Le meilleur de ce sous-genre comprend l'excellent script de SangsterGoût de la peur(1961) ainsi que le mystère en boucle et dans une pièce verrouilléeLe tuba(1958) et le véhicule tendu d'Oliver ReedParanoïaque(1963). N'oubliez pas de jeter un œil à l'excellent festival d'effroi de magie noire et de culte du diable.Le diable s'en va(1968) et le tout aussi génial braquagePaiement à la demande(1961), qui présente une performance captivante de Cushing dans le rôle d'un bureaucrate impitoyable retenu en otage lors d'un braquage de banque.

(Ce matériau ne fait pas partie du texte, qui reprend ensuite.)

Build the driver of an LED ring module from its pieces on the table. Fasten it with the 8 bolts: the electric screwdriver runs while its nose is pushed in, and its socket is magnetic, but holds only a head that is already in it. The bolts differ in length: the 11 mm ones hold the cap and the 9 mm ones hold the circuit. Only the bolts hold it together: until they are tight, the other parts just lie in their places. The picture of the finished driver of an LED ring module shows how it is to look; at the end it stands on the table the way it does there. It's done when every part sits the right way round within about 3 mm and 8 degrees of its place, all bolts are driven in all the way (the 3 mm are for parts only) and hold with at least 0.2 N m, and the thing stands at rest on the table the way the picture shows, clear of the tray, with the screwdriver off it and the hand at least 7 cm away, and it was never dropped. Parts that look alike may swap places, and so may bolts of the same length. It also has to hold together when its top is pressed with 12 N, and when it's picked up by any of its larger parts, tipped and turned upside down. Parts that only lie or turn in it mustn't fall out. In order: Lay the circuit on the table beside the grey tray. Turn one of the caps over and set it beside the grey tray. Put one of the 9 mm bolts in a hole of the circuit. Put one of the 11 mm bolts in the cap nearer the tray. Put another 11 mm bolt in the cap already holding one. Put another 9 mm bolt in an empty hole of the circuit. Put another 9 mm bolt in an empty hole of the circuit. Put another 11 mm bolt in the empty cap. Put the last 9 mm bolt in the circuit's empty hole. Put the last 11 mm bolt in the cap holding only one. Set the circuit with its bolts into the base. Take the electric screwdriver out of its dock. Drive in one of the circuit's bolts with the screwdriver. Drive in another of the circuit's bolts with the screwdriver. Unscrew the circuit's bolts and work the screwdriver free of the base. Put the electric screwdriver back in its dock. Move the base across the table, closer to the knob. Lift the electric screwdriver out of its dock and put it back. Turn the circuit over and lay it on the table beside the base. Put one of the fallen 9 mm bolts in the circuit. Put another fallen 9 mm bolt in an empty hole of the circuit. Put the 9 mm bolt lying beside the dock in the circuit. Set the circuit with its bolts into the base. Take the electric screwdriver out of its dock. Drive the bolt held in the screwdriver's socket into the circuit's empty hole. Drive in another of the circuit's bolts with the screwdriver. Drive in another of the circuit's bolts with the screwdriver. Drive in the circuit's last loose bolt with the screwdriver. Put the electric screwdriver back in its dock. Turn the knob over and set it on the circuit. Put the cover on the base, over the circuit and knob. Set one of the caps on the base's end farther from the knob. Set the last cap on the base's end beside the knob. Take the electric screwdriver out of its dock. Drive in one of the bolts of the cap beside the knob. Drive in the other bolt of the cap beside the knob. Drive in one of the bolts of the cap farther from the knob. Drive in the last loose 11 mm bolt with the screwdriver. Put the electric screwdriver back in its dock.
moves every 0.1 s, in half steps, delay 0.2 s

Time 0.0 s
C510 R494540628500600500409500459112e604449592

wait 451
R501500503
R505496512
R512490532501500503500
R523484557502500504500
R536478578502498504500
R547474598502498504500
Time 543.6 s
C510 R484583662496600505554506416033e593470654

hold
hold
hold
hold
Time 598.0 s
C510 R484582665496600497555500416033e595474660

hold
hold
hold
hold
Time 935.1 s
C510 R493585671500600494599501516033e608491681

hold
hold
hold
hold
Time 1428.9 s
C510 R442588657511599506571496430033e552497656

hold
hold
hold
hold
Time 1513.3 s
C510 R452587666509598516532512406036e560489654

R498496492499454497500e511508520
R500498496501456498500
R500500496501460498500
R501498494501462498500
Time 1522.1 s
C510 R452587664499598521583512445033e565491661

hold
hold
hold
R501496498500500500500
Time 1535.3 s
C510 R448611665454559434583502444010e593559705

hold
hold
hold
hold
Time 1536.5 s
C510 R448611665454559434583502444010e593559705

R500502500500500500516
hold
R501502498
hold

Avant l’effondrement : la grandeur à la fin d’une époque
De nombreux critiques et fans, dont Marcus Hearn, auteur deL'histoire de Hammer : l'histoire autorisée de Hammer Films— admettons que la qualité générale de la production de Hammer après les années 60 était généralement inférieure à partir de 1970. Mais Hearn est au moins suffisamment impartial pour accorder du crédit là où il est dû – et parfois là où il ne l'est pas (il aime quelque peu lesLes rites sataniques de Dracula, l'entrée finale décevante et peu recommandable des films Dracula avec Lee). Même certaines des tentatives les plus farfelues de Michael Carreras pour garder les lumières du studio allumées - y compris l'énervanteLe bébé de Romarin/riff de panique sataniqueAu diable une fille (1976) et l'hybride arts martiaux/horreur bancal mais amusantLa légende des sept vampires dorés(1974) – valent le détour. Les téléspectateurs aventureux voudront peut-être rechercher l'anthologie d'horreur télévisée plus réussie que manquée de Hammer,Maison Marteau de l'Horreur(1980), en particulier « Visitor from the Grave », « The House That Bled to Death » et « Rude Awakening ».

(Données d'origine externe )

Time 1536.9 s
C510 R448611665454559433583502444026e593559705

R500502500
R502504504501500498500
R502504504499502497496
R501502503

Après la chute : l'horreur du marteau au 21e siècle
En 2007, le producteur néerlandais John de Mol a acheté les droits sur les titres et le nom de Hammer. Les dirigeants Simon Oakes et Marc Schipper dirigent désormais le studio et ont depuis sorti une poignée de refroidisseurs gothiques de qualité variable. Le remake de vampire étonnamment excellentLaisse-moi entrer(2010) se démarque comme le meilleur de ce groupe, mais le film d'horreur irlandais sur le thème des païens et du contrôle des naissancesBois de réveil(2011) et histoire de fantômes de la Première Guerre mondialeFemme en noir 2 : Ange de la mort(2015) sont tous deux brillants par intermittence. Voilà encore de nombreuses années de gloire sinistre pour Hammer.